Con quel breve discorso, il professor Silente si era già guadagnato la nostra totale attenzione.
- Questo non significa, però, che quando vi interrogherò sul primo capitolo del vostro libro voi non saprete elencarmi tutte le date menzionate. -
E con un sorriso sornione si voltò verso la lavagna. Con un lento ma deciso movimento della bacchetta fece sì che il gessetto prendesse il volo e lo portò al centro dell'aula, facendolo fluttuare dolcemente.
Lì, con un altro movimento della bacchetta, lo trasformò.
O meglio, lo trasfigurò.
La polvere di gesso si trasformò in soffici piume candide che avvolgevano il corpicino minuto di un uccellino bianco che cominciò a svolazzare per la stanza, pigolando dolcemente.
Silente lo fissò attentamente e, con un altro tocco, lo trasformò in un corvo. Le piume si trasformarono in penne e si allungarono, colorandosi di nero come si espande una goccia d'inchiostro piovuta sull'oceano bianco che è un foglio nuovo.

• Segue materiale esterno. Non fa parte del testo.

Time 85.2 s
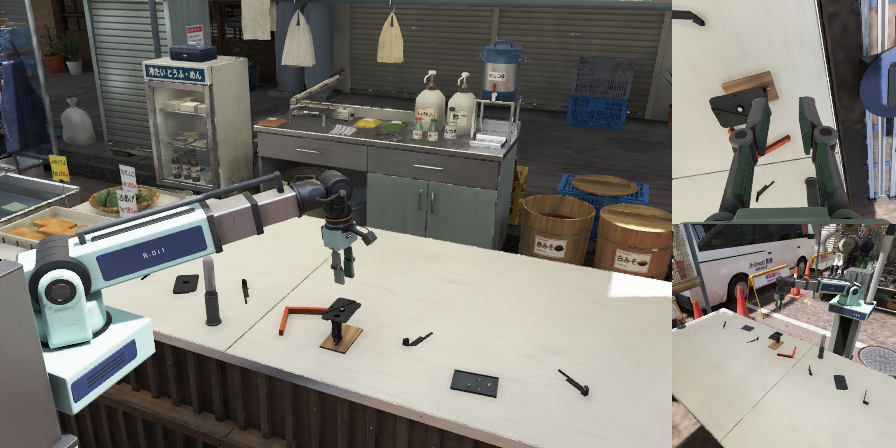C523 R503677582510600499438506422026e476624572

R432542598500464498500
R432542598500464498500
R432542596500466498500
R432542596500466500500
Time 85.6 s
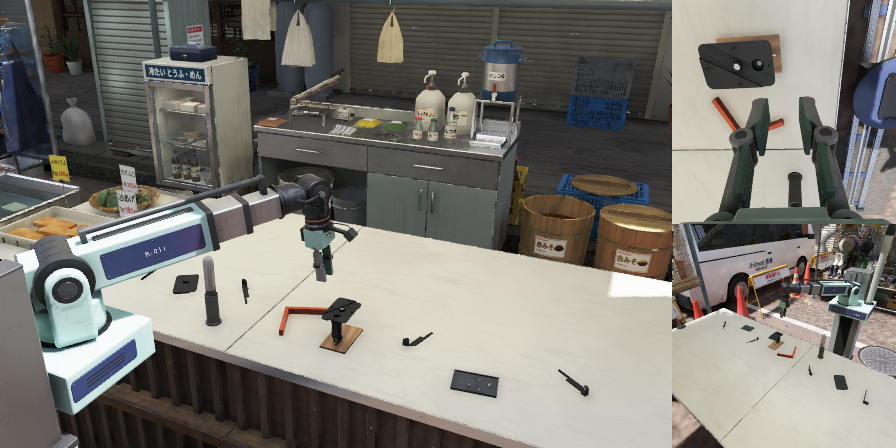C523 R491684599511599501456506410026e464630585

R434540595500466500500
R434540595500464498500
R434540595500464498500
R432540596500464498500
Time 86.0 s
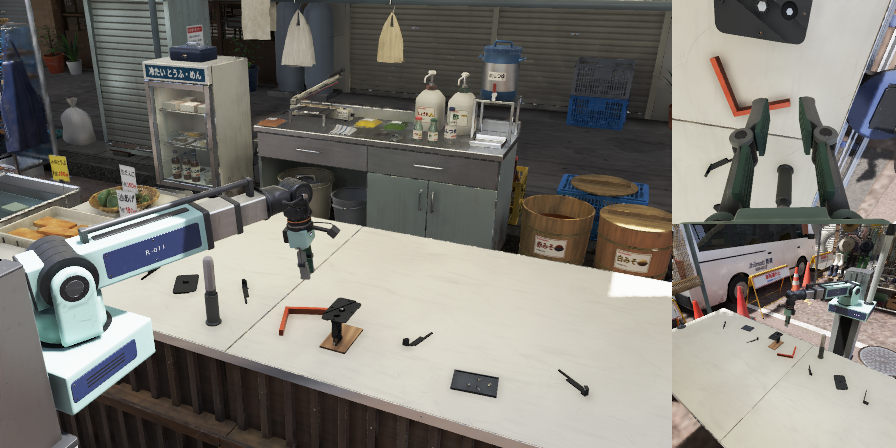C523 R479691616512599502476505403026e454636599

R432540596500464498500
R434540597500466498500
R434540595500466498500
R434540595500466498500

- Questo in suo onore, signorina Cloé, la sua risposta è stata molto esaustiva. -
E con quel gesto il professore si guadagnò anche l'attenzione della studentessa più restia.
Uscimmo dall'aula entusiasti.
Era la prima volta che assistevo a dei veri e propri incantesimi. Mia mamma era sempre stata poco propensa all'uso della magia, la usava solamente per curarsi dai graffi lasciati dagli artigli degli ippogrifi più agitati o, talvolta, per riparare qualche danno provocato dai miei esperimenti.
Ma c'era ancora una questione da risolvere:
- Colin, quel professore ha ancora il mio asticello. Dobbiamo recuperarlo. -
- Una missione di salvataggio? Conta su di me! -
E con gli angoli della bocca piegati nel suo solito sorriso, sparì, in ritardo per un'altra lezione.
Non ero riuscito a parlargli di tutto quello che mi assillava, ma non c'era fretta. Avrei avuto tutto il tempo per chiedergli che cosa fosse un padre.
Oggi trattengo a stento le risate a immaginare un ragazzino di undici anni che non sa cosa sia la figura paterna. Rido pensando che quel ragazzino ero io. Ma avevo avuto una vita così fuori dall'ordinario, che forse potevo essere perdonato per questa mia carente conoscenza della vita.
Imboccai così il corridoio opposto per raggiungere il giardino, dove avrei partecipato alla mia prima lezione di volo.
Mi ero anche dimenticato di mettere Colin a parte del mio piano per osservare un Erkling da vicino, il che avrebbe significato introdursi nella Foresta Proibita.
Totalmente ignaro ero della figura esile che mi seguiva, sparendo tra le ombre con quel suo modo di muoversi quasi fluttuante che la faceva passare inosservata, come se un istante tutti potessero vederla, e l'istante dopo no.